Were Israel to join the EU, however, EU laws would supersede Israeli laws. European courts could compel Israeli courts to enforce their rulings. Israel, in short, would find itself subsumed in a hostile political entity that could simply adjudicate and legislate it out of existence.
So what explains Israel's unrequited love affair with Europe?
There is no all-encompassing explanation for the EU's popularity in Israel. It is a function of a number of complementary causes. The most important among them is the abject failure of the Israeli media to examine European anti-Semitism and its implications for European policy toward Israel in any coherent fashion.
Rather than recognize that European anti-Semitism and its concomitant hostility toward Israel is the consequence of internal European dynamics, the Israeli media tend to cast both as a function of Israel's actions. Doing so certainly makes for neat, easily digestible news stories, but it also trivializes the situation. Moreover, by acting as though Israel's actual behavior is at all relevant to European treatment of Jews and the Jewish state, the local media effectively buy into cynical European moves to belittle the significance of anti-Jewish violence. They give credence to false European claims that the firebombing of synagogues is simply the regrettable consequence of the Palestinian-Israeli conflict.

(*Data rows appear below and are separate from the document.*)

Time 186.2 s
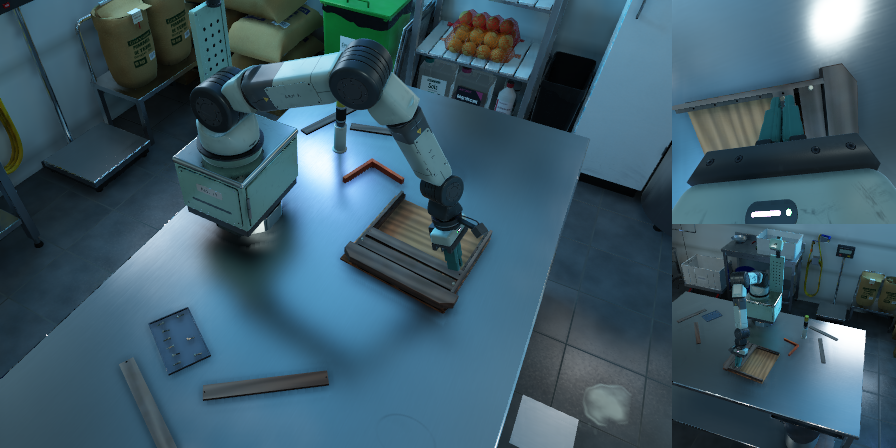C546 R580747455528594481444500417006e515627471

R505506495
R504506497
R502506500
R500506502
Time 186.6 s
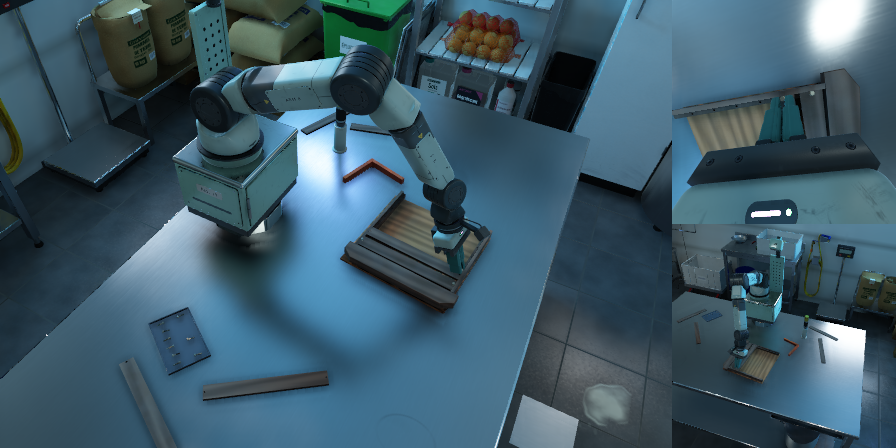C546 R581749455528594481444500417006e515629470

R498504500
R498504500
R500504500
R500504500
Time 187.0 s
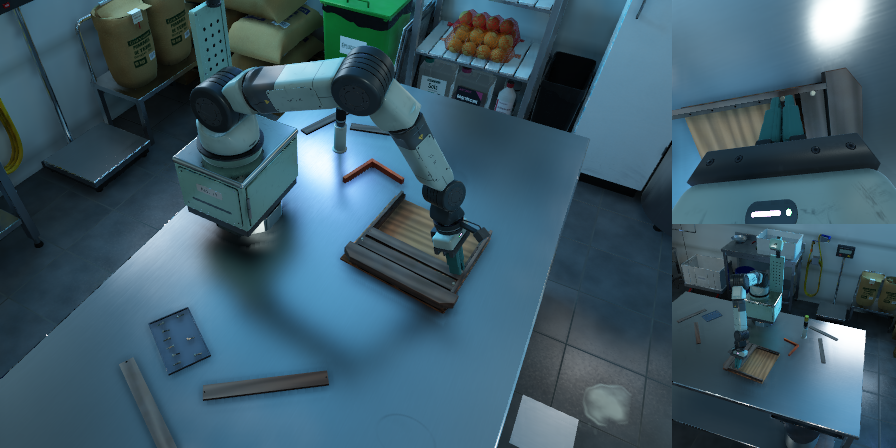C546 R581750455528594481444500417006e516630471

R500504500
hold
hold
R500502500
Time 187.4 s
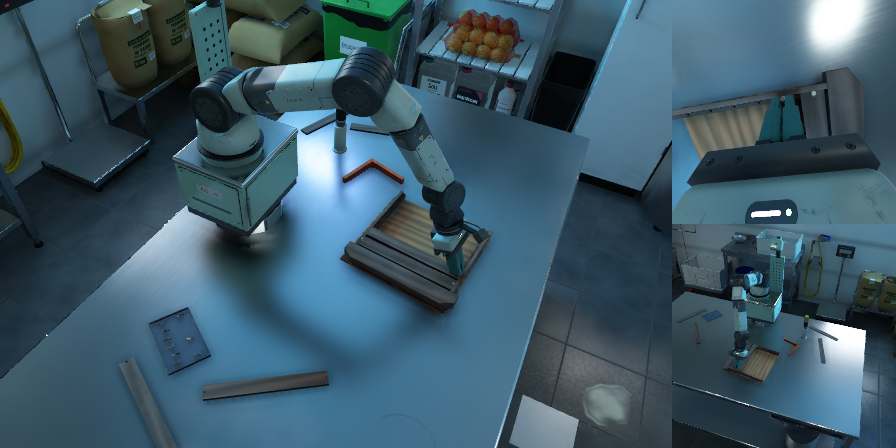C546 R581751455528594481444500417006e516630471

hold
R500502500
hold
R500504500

Then there is the issue of Israel's constant quest to end its international isolation. For many Israelis, it is tantalizing to think that we can end our international isolation by joining the EU. The EU is seen as a club of rich and cultured countries with which Israel would benefit from merging. This view again is nurtured by the media, which have failed to report on the failure of the European welfare state model.
In light of the media's refusal to tell the story of Europe's hostility toward Jews and the Jewish state, or the story of the EU's severe economic problems, it is not surprising that precious few Israeli politicians have a clear understanding of Europe. Successive foreign ministers - from Shimon Peres to Silvan Shalom to Tzipi Livni to Avigdor Lieberman - have all voiced varying degrees of support for Israeli membership in the EU. Their statements have never been challenged in debate.
Finally, there is the nostalgia that many Israelis feel toward the old pre-war Europe from their grandparents' stories. That long gone Europe, where young women and men would walk along the promenades in Berlin, Paris, Antwerp and Prague holding hands and eating ice cream, breathing in the air of Heinrich Heine and Franz Kafka, has been kept alive in the imaginations of generations of Israelis. Many of them work today as leading journalists, movie directors and actors. For many Israelis, then, the myth of Europe is more familiar than the real Europe.
Looking to a future of an increasingly Jew-hating Europe it is clear that Israel and Israelis must quickly divest ourselves of our delusions about Europe. For Israel to competently contend with Europe in the coming years, it will be essential that both our political leaders and society as a whole gain a firm grasp of where Europe stands in relation to both the Jewish people and the Jewish state.
With a burgeoning and deeply anti-Semitic Muslim minority, and with a Christian majority increasingly comfortable with flaunting traditional anti-Semitic attitudes, dispensing with anti-Jewish myths ranks low on the priority list for most European leaders. In contrast, for Israel, gazing at this unfolding European state of affairs, it is clear that abandoning our adoration for a mythological Europe is one of the most urgent items on our national agenda.